A Galp Energia obteve nos primeiros três meses deste ano um resultado líquido positivo em linha com o registado no mesmo período de 2020 (26 contra 29 milhões de euros), e bastante acima dos 3 milhões de lucros registados no último trimestre de 2020.
O resultado antes de juros, impostos, depreciações e amortizações (EBITDA), em termos ajustados, alcançou os 499 milhões de euros, batendo quer o resultado do primeiro trimestre de 2020 (469 milhões), quer o do trimestre anterior (410 milhões), noticia o jornal Expresso.
A Galp beneficiou, em termos homólogos, de um aumento de 53% no EBITDA do negócio de produção de petróleo, gerando um resultado de 438 milhões de euros neste primeiro trimestre de 2021.
"Estes resultados trimestrais, alcançados em condições macro ainda muito desafiantes, denotam uma saudável melhoria, mesmo se comparados com os do mesmo trimestre de 2020, quando apenas tínhamos sentido o impacto inicial dos extraordinários acontecimentos desse ano", pode ler-se no comunicado do presidente executivo da Galp, Andy Brown.
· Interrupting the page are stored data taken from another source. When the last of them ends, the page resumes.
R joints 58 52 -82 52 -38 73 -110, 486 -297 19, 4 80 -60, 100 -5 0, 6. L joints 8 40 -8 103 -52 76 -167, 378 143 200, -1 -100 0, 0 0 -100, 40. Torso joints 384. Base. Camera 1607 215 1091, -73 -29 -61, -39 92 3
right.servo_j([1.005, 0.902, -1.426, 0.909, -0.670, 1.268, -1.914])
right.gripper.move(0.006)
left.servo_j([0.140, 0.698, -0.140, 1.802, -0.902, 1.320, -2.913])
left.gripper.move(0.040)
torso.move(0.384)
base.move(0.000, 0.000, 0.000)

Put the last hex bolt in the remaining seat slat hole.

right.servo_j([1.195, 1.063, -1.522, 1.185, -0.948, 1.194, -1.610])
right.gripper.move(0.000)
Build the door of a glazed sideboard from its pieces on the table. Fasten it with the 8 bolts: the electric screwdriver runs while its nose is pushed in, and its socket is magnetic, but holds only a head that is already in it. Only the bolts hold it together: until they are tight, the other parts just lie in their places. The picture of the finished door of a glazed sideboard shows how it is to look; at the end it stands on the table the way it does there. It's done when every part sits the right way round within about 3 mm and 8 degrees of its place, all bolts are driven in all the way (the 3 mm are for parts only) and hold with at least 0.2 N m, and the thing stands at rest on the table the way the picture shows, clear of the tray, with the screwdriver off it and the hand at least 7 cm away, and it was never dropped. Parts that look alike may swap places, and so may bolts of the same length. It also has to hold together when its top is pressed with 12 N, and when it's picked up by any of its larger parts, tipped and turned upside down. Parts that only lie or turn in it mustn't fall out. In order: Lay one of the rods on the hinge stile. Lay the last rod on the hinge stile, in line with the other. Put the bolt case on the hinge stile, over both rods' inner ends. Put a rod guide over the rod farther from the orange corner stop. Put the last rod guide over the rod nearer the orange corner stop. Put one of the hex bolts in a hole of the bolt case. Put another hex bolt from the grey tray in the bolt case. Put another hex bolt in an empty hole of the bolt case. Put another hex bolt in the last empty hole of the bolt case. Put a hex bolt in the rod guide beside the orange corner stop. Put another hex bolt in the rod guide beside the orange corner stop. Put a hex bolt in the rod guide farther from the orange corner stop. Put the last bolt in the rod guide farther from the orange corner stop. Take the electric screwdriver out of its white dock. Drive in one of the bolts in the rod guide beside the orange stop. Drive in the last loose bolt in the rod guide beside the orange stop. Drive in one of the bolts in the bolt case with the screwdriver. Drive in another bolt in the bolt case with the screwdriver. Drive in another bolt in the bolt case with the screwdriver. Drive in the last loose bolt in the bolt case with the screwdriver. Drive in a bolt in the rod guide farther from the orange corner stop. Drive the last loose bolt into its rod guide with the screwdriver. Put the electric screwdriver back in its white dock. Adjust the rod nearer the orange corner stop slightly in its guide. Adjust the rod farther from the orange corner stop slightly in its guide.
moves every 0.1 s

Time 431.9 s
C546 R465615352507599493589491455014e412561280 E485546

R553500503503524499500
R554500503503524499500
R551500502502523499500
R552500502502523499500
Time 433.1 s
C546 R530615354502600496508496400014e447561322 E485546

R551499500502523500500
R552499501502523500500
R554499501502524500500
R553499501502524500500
"A posição financeira da Galp melhorou e as medidas que tomámos para ajustar o nosso portfolio e para incutir disciplina nos custos tornaram-nos mais fortes para os desafios que ainda temos pela frente", acrescentou o gestor, que só este ano entrou na administração da Galp, substituindo Carlos Gomes da Silva.
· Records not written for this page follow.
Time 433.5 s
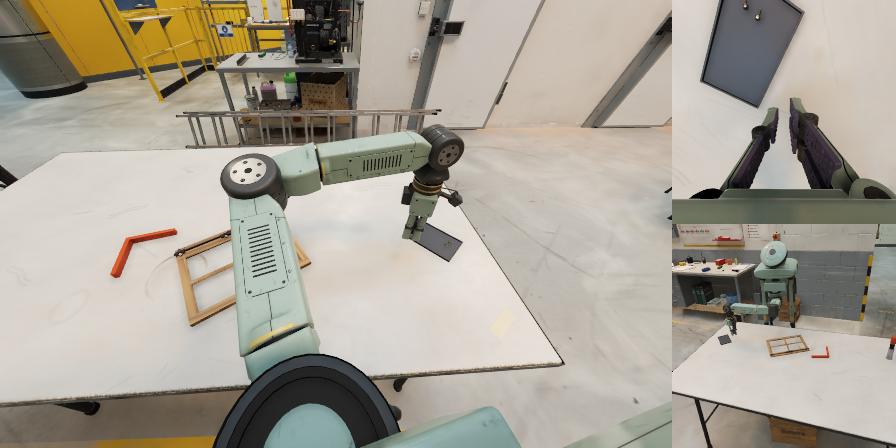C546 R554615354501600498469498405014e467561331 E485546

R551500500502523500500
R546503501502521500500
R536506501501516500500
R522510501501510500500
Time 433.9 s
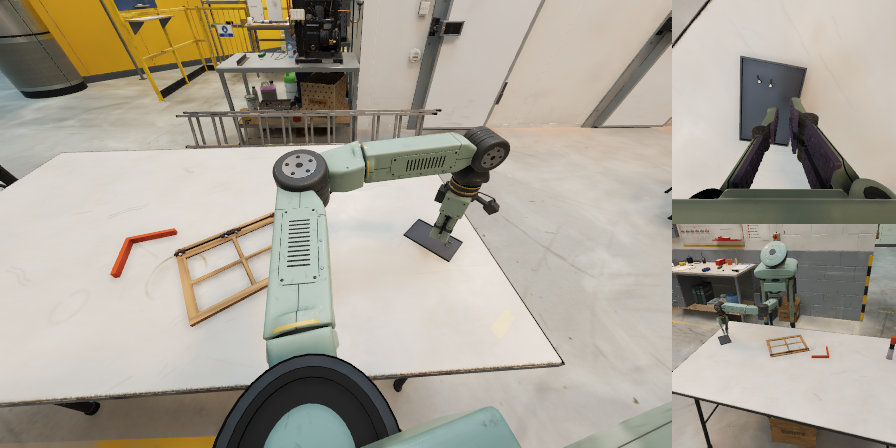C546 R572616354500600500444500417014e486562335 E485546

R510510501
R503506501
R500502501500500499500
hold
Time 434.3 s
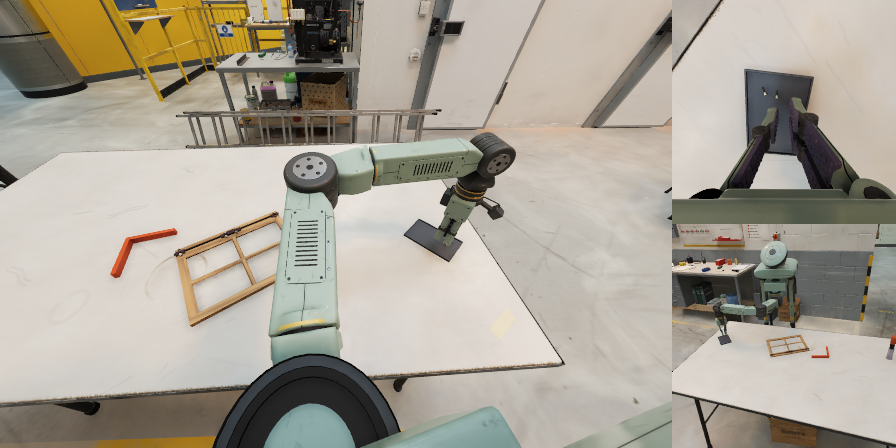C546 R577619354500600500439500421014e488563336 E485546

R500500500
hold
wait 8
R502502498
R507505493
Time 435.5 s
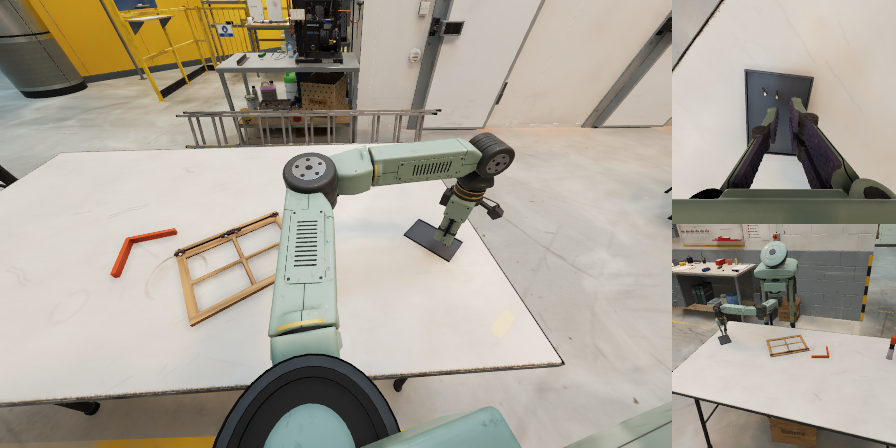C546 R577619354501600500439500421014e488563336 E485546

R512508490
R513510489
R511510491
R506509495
Galp sustenta distribuição de dividendos em dívida e venda de ativos, acusa a CT
A Galp fechou o primeiro trimestre com uma dívida líquida de 1,55 mil milhões de euros, mais 4% do que registava um ano antes. O aumento da dívida é explicado pela distribuição de 290 milhões de euros, apesar do prejuízo de 42 milhões registado no ano de 2020, o que obrigou à contração de dívida para garantir a distribuição de dividendos.
Ao longo de 2020, a Galp procedeu à dispensas de centenas de trabalhadores a falsos recibos verdes, e deu início ao processo de despedimento coletivo dos 400 trabalhadores da refinaria de Matosinhos.